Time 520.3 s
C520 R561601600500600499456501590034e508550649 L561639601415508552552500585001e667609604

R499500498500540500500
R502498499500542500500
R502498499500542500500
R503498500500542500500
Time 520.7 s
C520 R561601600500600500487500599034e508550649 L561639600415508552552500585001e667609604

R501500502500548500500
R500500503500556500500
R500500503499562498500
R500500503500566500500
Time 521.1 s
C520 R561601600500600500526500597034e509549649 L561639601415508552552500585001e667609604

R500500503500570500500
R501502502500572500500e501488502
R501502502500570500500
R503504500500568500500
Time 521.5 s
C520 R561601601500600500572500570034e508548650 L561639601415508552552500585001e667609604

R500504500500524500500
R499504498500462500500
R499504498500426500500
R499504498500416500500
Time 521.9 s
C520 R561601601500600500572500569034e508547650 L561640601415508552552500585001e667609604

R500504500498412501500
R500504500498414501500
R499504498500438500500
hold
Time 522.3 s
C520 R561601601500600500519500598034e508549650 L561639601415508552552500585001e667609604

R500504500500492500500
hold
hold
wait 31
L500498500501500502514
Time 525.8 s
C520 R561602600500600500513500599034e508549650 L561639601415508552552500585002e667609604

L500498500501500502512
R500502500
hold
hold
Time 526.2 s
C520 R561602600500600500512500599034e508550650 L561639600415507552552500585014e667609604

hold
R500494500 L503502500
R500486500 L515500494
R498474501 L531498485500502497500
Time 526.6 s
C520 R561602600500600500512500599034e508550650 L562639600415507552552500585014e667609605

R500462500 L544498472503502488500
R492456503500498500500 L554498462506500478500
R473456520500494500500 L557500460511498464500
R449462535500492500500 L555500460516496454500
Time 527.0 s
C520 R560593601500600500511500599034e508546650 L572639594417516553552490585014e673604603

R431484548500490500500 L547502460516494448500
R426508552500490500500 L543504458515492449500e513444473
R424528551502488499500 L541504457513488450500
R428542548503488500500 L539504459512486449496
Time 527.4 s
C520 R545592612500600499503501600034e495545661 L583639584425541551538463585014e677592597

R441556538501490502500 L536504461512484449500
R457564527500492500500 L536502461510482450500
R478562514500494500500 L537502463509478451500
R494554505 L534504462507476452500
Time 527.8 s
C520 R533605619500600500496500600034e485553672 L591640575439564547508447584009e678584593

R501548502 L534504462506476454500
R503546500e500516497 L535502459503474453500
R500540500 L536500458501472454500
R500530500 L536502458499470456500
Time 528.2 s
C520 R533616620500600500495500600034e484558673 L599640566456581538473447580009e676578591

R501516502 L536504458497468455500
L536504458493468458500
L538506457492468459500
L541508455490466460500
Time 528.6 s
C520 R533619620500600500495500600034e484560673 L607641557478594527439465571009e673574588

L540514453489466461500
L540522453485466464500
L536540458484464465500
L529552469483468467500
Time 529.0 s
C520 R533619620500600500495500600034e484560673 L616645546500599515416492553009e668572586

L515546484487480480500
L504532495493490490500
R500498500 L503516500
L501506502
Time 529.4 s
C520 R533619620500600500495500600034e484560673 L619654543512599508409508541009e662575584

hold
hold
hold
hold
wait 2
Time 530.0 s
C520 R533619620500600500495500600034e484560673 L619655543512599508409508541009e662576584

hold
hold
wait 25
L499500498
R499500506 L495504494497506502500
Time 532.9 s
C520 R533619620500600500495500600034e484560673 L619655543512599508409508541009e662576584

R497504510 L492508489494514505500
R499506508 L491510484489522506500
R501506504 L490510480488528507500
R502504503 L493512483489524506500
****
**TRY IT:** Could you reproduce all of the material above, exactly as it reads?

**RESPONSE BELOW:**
Time 520.3 s
C520 R561601600500600499456501590034e508550649 L561639601415508552552500585001e667609604

R499500498500540500500
R502498499500542500500
R502498499500542500500
R503498500500542500500
Time 520.7 s
C520 R561601600500600500487500599034e508550649 L561639600415508552552500585001e667609604

R501500502500548500500
R500500503500556500500
R500500503499562498500
R500500503500566500500
Time 521.1 s
C520 R561601600500600500526500597034e509549649 L561639601415508552552500585001e667609604

R500500503500570500500
R501502502500572500500e501488502
R501502502500570500500
R503504500500568500500
Time 521.5 s
C520 R561601601500600500572500570034e508548650 L561639601415508552552500585001e667609604

R500504500500524500500
R499504498500462500500
R499504498500426500500
R499504498500416500500
Time 521.9 s
C520 R561601601500600500572500569034e508547650 L561640601415508552552500585001e667609604

R500504500498412501500
R500504500498414501500
R499504498500438500500
hold
Time 522.3 s
C520 R561601601500600500519500598034e508549650 L561639601415508552552500585001e667609604

R500504500500492500500
hold
hold
wait 31
L500498500501500502514
Time 525.8 s
C520 R561602600500600500513500599034e508549650 L561639601415508552552500585002e667609604

L500498500501500502512
R500502500
hold
hold
Time 526.2 s
C520 R561602600500600500512500599034e508550650 L561639600415507552552500585014e667609604

hold
R500494500 L503502500
R500486500 L515500494
R498474501 L531498485500502497500
Time 526.6 s
C520 R561602600500600500512500599034e508550650 L562639600415507552552500585014e667609605

R500462500 L544498472503502488500
R492456503500498500500 L554498462506500478500
R473456520500494500500 L557500460511498464500
R449462535500492500500 L555500460516496454500
Time 527.0 s
C520 R560593601500600500511500599034e508546650 L572639594417516553552490585014e673604603

R431484548500490500500 L547502460516494448500
R426508552500490500500 L543504458515492449500e513444473
R424528551502488499500 L541504457513488450500
R428542548503488500500 L539504459512486449496
Time 527.4 s
C520 R545592612500600499503501600034e495545661 L583639584425541551538463585014e677592597

R441556538501490502500 L536504461512484449500
R457564527500492500500 L536502461510482450500
R478562514500494500500 L537502463509478451500
R494554505 L534504462507476452500
Time 527.8 s
C520 R533605619500600500496500600034e485553672 L591640575439564547508447584009e678584593

R501548502 L534504462506476454500
R503546500e500516497 L535502459503474453500
R500540500 L536500458501472454500
R500530500 L536502458499470456500
Time 528.2 s
C520 R533616620500600500495500600034e484558673 L599640566456581538473447580009e676578591

R501516502 L536504458497468455500
L536504458493468458500
L538506457492468459500
L541508455490466460500
Time 528.6 s
C520 R533619620500600500495500600034e484560673 L607641557478594527439465571009e673574588

L540514453489466461500
L540522453485466464500
L536540458484464465500
L529552469483468467500
Time 529.0 s
C520 R533619620500600500495500600034e484560673 L616645546500599515416492553009e668572586

L515546484487480480500
L504532495493490490500
R500498500 L503516500
L501506502
Time 529.4 s
C520 R533619620500600500495500600034e484560673 L619654543512599508409508541009e662575584

hold
hold
hold
hold
wait 2
Time 530.0 s
C520 R533619620500600500495500600034e484560673 L619655543512599508409508541009e662576584

hold
hold
wait 25
L499500498
R499500506 L495504494497506502500
Time 532.9 s
C520 R533619620500600500495500600034e484560673 L619655543512599508409508541009e662576584

R497504510 L492508489494514505500
R499506508 L491510484489522506500
R501506504 L490510480488528507500
R502504503 L493512483489524506500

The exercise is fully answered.